Food Road-Test: BAMN! Automat
Trash & Vaudeville’s Jimmy Webb Gives It Four Stars
When the last of New York’s coin-operated automats closed its doors in 1991, it was met with some nostalgia, but no great sorrow. By that time, the idea of eating a chicken pot pie from a vending machine seemed pretty gross. Back in the day, though, it was all the rage. When Horn & Hardart, America’s first chain of automats, opened its doors near Union Square in the summer of 1912, it transformed the way Americans ate, by offering them a ‘fast-food’ option. By the mid-‘20s, the automat, featured in musicals, frequented by Hollywood actors, and forever memorialized in a Hopper painting, had become a major part of pop culture.
Last month, the automat returned to Manhattan. Given the name BAMN!, the hot-pink, standing-room-only space on St. Marks is an updated, semi-Asian variation of the original. Opened by restaurant newcomers David Leong and Robert Kwak, who enlisted Chef Kevin Reilly of The Water Club after he reportedly answered a Craigslist ad for the best croquette recipe, it offers a variety of vending-machine goodies from hot dogs and grilled cheese to teriyaki burgers and roasted pork buns. Nothing is over $2.50 in quarters (they provide a change-machine) -- and drinks, ice cream and Belgian frites, which come with a choice of 30 different dipping sauces, can be purchased at the counter. Given the fact that it’s open 24 hours a day, BAMN! might just be the best 2am drunken pitstop in NYC.
“It’s cheap, it’s quick, it’s pink – you can’t go wrong with pink – it rocks,” says Jimmy Webb, manager of the punk-rock retail institution Trash & Vaudeville, located right across the street. Oddly, though, until we brought him a bag-load of BAMN! food to road-test, he had yet to try it out. Here, Webb, a vegetarian with an apparent fine palette, offers his critique:
On the Peanut Butter & Jelly Croquettes:“PB& J rocks – it’s all-American. This one is awesome. It’s like a normal sandwich, but toasted. It kinda tastes like grandma made it.”

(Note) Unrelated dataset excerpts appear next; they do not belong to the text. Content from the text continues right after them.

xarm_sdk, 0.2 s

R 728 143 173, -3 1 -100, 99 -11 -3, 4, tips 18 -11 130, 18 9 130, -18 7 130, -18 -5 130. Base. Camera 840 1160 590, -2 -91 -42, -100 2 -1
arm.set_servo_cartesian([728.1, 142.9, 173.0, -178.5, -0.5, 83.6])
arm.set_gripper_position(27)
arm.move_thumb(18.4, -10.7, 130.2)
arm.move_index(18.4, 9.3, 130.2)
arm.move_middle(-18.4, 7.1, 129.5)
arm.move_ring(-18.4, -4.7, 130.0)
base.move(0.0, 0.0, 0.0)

On the Belgian Fries and Wasabi Mayo:“The fries rock. The sauce – I love it. Wasabi is awesome when you have a cold.”
On the Spam Musubi:“I don’t even want to touch it. It doesn’t even smell okay. Spam sushi? I don’t think so. It weighs a ton too. Feel it. It’s like the kind of food you find in a ghetto – a white man’s ghetto upstate. It’s totally nuts. Andy Warhol should have painted it.”
On the Mozzarella Sticks:“These are no better or worse than what you get anywhere else. Warm and toasty. Total classic.”
On the Grilled Cheese:“It tastes like the regular old grilled cheese you get at Dojo’s.”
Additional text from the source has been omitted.